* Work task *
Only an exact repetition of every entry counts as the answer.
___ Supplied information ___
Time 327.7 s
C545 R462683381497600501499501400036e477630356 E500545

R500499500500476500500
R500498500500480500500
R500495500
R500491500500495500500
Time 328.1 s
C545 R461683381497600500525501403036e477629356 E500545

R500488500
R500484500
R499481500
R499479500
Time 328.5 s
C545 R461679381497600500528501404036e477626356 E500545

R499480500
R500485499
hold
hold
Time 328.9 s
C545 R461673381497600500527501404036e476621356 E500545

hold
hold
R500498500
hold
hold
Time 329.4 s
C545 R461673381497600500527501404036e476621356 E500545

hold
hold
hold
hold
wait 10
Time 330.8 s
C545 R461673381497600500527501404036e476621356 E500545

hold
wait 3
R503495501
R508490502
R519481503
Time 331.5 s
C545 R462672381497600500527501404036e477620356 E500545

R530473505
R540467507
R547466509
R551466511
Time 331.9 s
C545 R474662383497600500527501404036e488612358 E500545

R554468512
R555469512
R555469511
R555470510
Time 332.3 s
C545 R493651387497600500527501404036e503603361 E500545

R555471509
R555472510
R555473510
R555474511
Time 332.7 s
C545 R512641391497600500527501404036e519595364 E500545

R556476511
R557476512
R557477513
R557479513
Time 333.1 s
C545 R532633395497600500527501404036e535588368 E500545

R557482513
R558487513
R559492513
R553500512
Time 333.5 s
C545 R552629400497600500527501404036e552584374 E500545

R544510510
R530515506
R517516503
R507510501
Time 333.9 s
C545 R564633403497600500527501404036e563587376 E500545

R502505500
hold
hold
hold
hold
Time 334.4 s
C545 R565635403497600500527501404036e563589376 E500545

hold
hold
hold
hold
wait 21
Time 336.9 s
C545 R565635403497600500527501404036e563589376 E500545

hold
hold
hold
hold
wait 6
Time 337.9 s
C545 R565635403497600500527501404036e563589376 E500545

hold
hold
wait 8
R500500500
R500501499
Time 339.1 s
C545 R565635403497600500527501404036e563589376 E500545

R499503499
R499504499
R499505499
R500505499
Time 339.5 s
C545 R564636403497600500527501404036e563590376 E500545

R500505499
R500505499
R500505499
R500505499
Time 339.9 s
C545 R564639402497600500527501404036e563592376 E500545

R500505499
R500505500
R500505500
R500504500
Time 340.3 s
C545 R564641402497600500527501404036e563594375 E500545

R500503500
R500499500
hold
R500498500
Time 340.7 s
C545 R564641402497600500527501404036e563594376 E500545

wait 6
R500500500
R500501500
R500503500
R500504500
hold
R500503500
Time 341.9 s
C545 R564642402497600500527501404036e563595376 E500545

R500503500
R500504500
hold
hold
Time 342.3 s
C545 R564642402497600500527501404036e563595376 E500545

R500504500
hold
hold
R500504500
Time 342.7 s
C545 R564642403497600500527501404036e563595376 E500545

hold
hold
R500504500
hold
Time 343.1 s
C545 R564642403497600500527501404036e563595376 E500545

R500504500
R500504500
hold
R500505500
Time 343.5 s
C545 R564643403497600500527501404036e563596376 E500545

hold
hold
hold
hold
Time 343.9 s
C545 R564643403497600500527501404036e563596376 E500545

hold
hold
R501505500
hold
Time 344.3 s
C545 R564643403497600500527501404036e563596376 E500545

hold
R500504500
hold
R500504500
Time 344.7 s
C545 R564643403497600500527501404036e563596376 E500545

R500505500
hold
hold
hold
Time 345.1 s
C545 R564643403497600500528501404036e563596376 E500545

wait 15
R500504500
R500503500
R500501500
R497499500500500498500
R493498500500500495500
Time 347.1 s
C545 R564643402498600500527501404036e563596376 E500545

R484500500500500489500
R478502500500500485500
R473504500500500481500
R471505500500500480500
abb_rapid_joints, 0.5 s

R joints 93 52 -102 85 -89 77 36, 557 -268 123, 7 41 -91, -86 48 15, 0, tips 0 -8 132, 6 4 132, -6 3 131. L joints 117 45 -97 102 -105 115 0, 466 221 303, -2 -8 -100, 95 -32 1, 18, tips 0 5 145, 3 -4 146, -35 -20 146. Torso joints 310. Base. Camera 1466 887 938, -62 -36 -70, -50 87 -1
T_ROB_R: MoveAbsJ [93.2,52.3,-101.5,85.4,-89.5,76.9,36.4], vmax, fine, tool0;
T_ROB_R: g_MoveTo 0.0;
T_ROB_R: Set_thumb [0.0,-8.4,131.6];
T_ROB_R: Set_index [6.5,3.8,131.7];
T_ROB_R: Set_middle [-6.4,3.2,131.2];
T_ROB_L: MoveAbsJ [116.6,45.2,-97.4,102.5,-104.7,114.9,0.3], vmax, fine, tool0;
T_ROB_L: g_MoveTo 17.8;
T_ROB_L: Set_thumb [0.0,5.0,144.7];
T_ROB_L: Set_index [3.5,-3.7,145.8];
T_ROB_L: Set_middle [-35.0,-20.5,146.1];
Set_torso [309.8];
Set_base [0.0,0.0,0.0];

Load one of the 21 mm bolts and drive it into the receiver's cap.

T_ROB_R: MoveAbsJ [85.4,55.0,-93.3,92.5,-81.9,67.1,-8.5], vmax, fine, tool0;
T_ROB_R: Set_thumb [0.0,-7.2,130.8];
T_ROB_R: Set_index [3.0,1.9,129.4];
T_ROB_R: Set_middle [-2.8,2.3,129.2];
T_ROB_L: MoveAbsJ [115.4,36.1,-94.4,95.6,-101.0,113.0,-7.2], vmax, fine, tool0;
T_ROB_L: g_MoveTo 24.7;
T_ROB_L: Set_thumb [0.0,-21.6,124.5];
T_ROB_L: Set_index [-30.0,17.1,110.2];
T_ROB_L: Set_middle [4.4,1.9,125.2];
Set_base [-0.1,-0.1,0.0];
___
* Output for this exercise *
Time 327.7 s
C545 R462683381497600501499501400036e477630356 E500545

R500499500500476500500
R500498500500480500500
R500495500
R500491500500495500500
Time 328.1 s
C545 R461683381497600500525501403036e477629356 E500545

R500488500
R500484500
R499481500
R499479500
Time 328.5 s
C545 R461679381497600500528501404036e477626356 E500545

R499480500
R500485499
hold
hold
Time 328.9 s
C545 R461673381497600500527501404036e476621356 E500545

hold
hold
R500498500
hold
hold
Time 329.4 s
C545 R461673381497600500527501404036e476621356 E500545

hold
hold
hold
hold
wait 10
Time 330.8 s
C545 R461673381497600500527501404036e476621356 E500545

hold
wait 3
R503495501
R508490502
R519481503
Time 331.5 s
C545 R462672381497600500527501404036e477620356 E500545

R530473505
R540467507
R547466509
R551466511
Time 331.9 s
C545 R474662383497600500527501404036e488612358 E500545

R554468512
R555469512
R555469511
R555470510
Time 332.3 s
C545 R493651387497600500527501404036e503603361 E500545

R555471509
R555472510
R555473510
R555474511
Time 332.7 s
C545 R512641391497600500527501404036e519595364 E500545

R556476511
R557476512
R557477513
R557479513
Time 333.1 s
C545 R532633395497600500527501404036e535588368 E500545

R557482513
R558487513
R559492513
R553500512
Time 333.5 s
C545 R552629400497600500527501404036e552584374 E500545

R544510510
R530515506
R517516503
R507510501
Time 333.9 s
C545 R564633403497600500527501404036e563587376 E500545

R502505500
hold
hold
hold
hold
Time 334.4 s
C545 R565635403497600500527501404036e563589376 E500545

hold
hold
hold
hold
wait 21
Time 336.9 s
C545 R565635403497600500527501404036e563589376 E500545

hold
hold
hold
hold
wait 6
Time 337.9 s
C545 R565635403497600500527501404036e563589376 E500545

hold
hold
wait 8
R500500500
R500501499
Time 339.1 s
C545 R565635403497600500527501404036e563589376 E500545

R499503499
R499504499
R499505499
R500505499
Time 339.5 s
C545 R564636403497600500527501404036e563590376 E500545

R500505499
R500505499
R500505499
R500505499
Time 339.9 s
C545 R564639402497600500527501404036e563592376 E500545

R500505499
R500505500
R500505500
R500504500
Time 340.3 s
C545 R564641402497600500527501404036e563594375 E500545

R500503500
R500499500
hold
R500498500
Time 340.7 s
C545 R564641402497600500527501404036e563594376 E500545

wait 6
R500500500
R500501500
R500503500
R500504500
hold
R500503500
Time 341.9 s
C545 R564642402497600500527501404036e563595376 E500545

R500503500
R500504500
hold
hold
Time 342.3 s
C545 R564642402497600500527501404036e563595376 E500545

R500504500
hold
hold
R500504500
Time 342.7 s
C545 R564642403497600500527501404036e563595376 E500545

hold
hold
R500504500
hold
Time 343.1 s
C545 R564642403497600500527501404036e563595376 E500545

R500504500
R500504500
hold
R500505500
Time 343.5 s
C545 R564643403497600500527501404036e563596376 E500545

hold
hold
hold
hold
Time 343.9 s
C545 R564643403497600500527501404036e563596376 E500545

hold
hold
R501505500
hold
Time 344.3 s
C545 R564643403497600500527501404036e563596376 E500545

hold
R500504500
hold
R500504500
Time 344.7 s
C545 R564643403497600500527501404036e563596376 E500545

R500505500
hold
hold
hold
Time 345.1 s
C545 R564643403497600500528501404036e563596376 E500545

wait 15
R500504500
R500503500
R500501500
R497499500500500498500
R493498500500500495500
Time 347.1 s
C545 R564643402498600500527501404036e563596376 E500545

R484500500500500489500
R478502500500500485500
R473504500500500481500
R471505500500500480500
abb_rapid_joints, 0.5 s

R joints 93 52 -102 85 -89 77 36, 557 -268 123, 7 41 -91, -86 48 15, 0, tips 0 -8 132, 6 4 132, -6 3 131. L joints 117 45 -97 102 -105 115 0, 466 221 303, -2 -8 -100, 95 -32 1, 18, tips 0 5 145, 3 -4 146, -35 -20 146. Torso joints 310. Base. Camera 1466 887 938, -62 -36 -70, -50 87 -1
T_ROB_R: MoveAbsJ [93.2,52.3,-101.5,85.4,-89.5,76.9,36.4], vmax, fine, tool0;
T_ROB_R: g_MoveTo 0.0;
T_ROB_R: Set_thumb [0.0,-8.4,131.6];
T_ROB_R: Set_index [6.5,3.8,131.7];
T_ROB_R: Set_middle [-6.4,3.2,131.2];
T_ROB_L: MoveAbsJ [116.6,45.2,-97.4,102.5,-104.7,114.9,0.3], vmax, fine, tool0;
T_ROB_L: g_MoveTo 17.8;
T_ROB_L: Set_thumb [0.0,5.0,144.7];
T_ROB_L: Set_index [3.5,-3.7,145.8];
T_ROB_L: Set_middle [-35.0,-20.5,146.1];
Set_torso [309.8];
Set_base [0.0,0.0,0.0];

Load one of the 21 mm bolts and drive it into the receiver's cap.

T_ROB_R: MoveAbsJ [85.4,55.0,-93.3,92.5,-81.9,67.1,-8.5], vmax, fine, tool0;
T_ROB_R: Set_thumb [0.0,-7.2,130.8];
T_ROB_R: Set_index [3.0,1.9,129.4];
T_ROB_R: Set_middle [-2.8,2.3,129.2];
T_ROB_L: MoveAbsJ [115.4,36.1,-94.4,95.6,-101.0,113.0,-7.2], vmax, fine, tool0;
T_ROB_L: g_MoveTo 24.7;
T_ROB_L: Set_thumb [0.0,-21.6,124.5];
T_ROB_L: Set_index [-30.0,17.1,110.2];
T_ROB_L: Set_middle [4.4,1.9,125.2];
Set_base [-0.1,-0.1,0.0];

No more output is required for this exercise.